Gosto de te Ver Dormir
de Ana Rute Simões
Nunca foi fácil. Fingir, digo. Acredito que não deve ser para ninguém.
Manter fechado o nosso verdadeiro eu. Fingir todos os dias ser algo que não somos. Abafar. Controlar. Minimizar os desejos. Vestir uma pele que não é nossa. Todos os dias. Hora após hora. Encontrando a liberdade apenas nos sonhos. Livre. Livre. Para ser quem sou. Deixar à solta a vontade, deixar correr livremente o meu ser. Livrar-me das correntes do que é certo. Do que é normal. Ser inteiramente eu. Nem que por um segundo apenas.
As vozes aumentam. Tento asfixiá-las. Sou um bom menino. Repito. Sou um bom menino. Ignoro os sons. Os pesadelos. Ponho a máscara. Uso-a diligentemente. Ninguém repara. Ninguém sabe. Nem sequer sonham. Que existe outro. À espera. Impaciente.

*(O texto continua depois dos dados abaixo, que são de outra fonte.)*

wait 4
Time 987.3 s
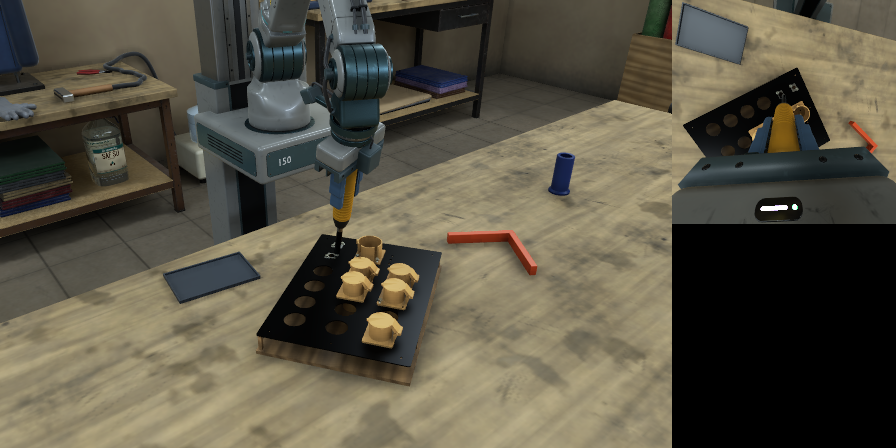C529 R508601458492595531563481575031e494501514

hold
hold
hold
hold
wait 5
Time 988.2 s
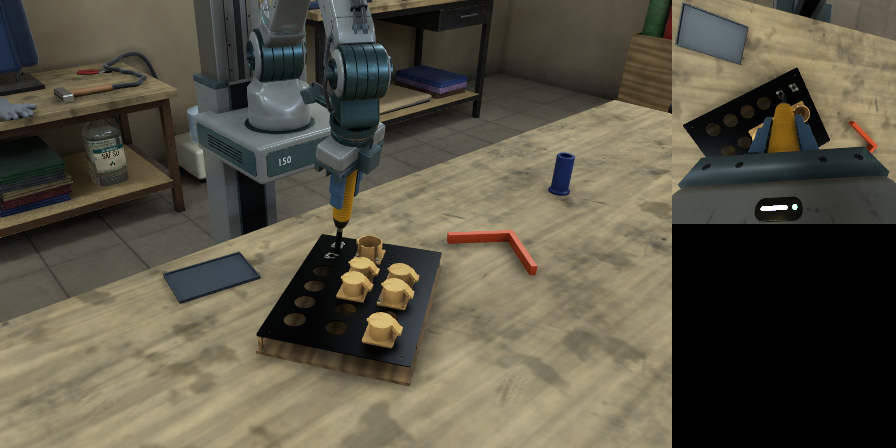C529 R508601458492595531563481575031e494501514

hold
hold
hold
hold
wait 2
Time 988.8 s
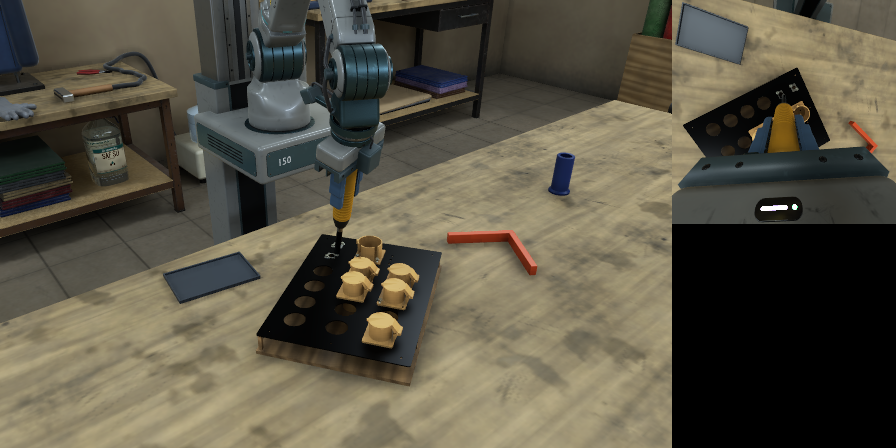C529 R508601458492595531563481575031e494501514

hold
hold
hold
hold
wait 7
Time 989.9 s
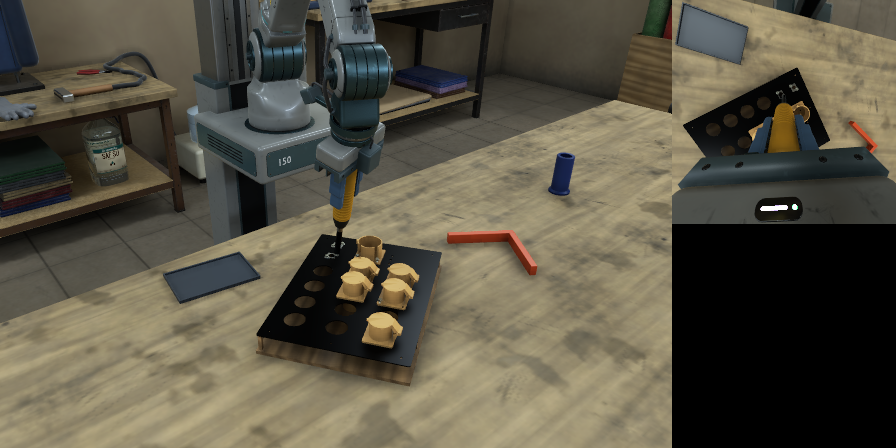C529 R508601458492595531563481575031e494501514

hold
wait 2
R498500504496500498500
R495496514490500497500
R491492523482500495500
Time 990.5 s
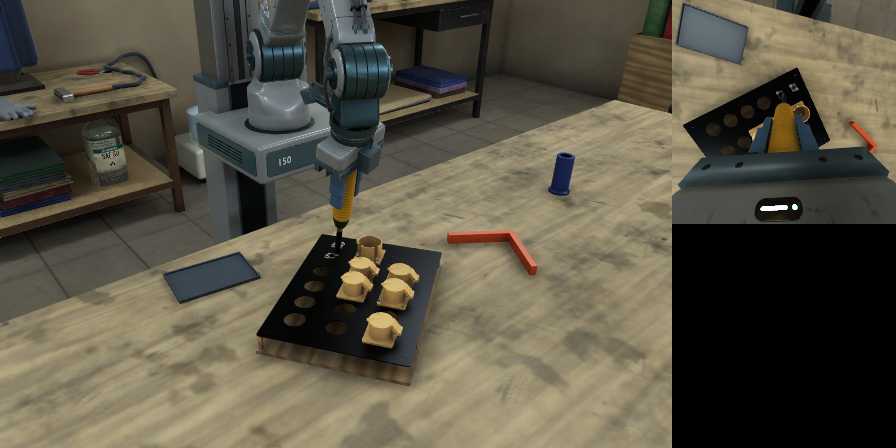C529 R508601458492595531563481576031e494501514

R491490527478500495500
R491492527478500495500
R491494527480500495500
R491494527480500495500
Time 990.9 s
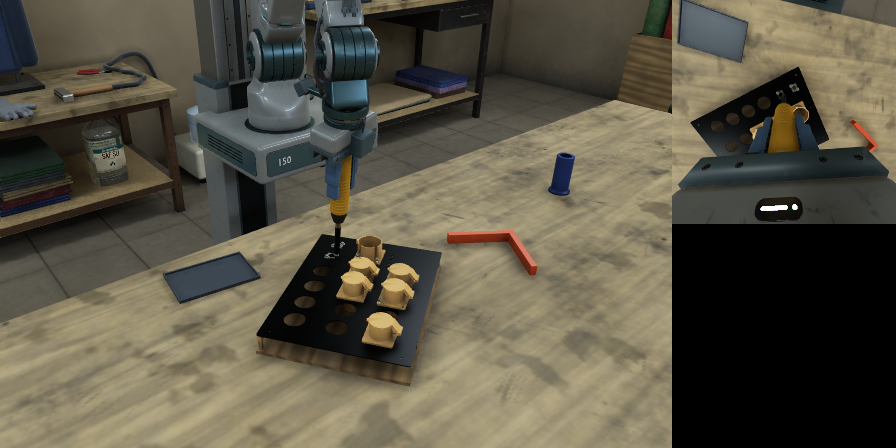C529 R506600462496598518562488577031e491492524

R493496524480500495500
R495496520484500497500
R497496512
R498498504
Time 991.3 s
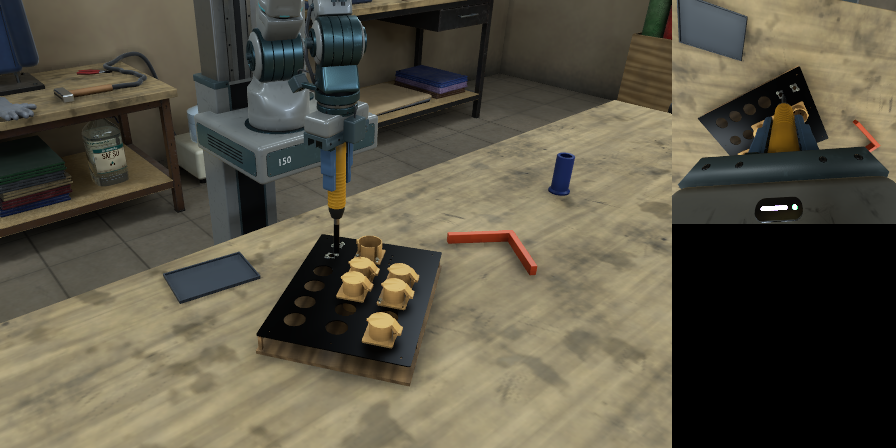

Fico muito quieto enquanto me dás as boas noites. Enquanto me sussurras:
— Gosto de te ver dormir.
Sou um bom menino, repito.
Até quando?
*Este texto foi redigido segundo o Acordo Ortográfico de 1945
SOBRE A AUTORA
Ana Rute Simões
Ana Rute Simões, mãe de três pequenos heróis. Não consegue (e não quer) imaginar um mundo sem livros. Sem histórias. Produtora das curtas-metragens TU, Espelho Meu, A Escritora, O Intruso, Piquenique e Gosto de te Ver Dormir (onde escreveu igualmente o argumento). Autora de Quando o Mundo Perdeu a Cor e Contos Mirabolantes Sobre Crianças Fantásticas. Colaborou na Antologia Minimalista em 2024, com o conto «Um Dia Contigo».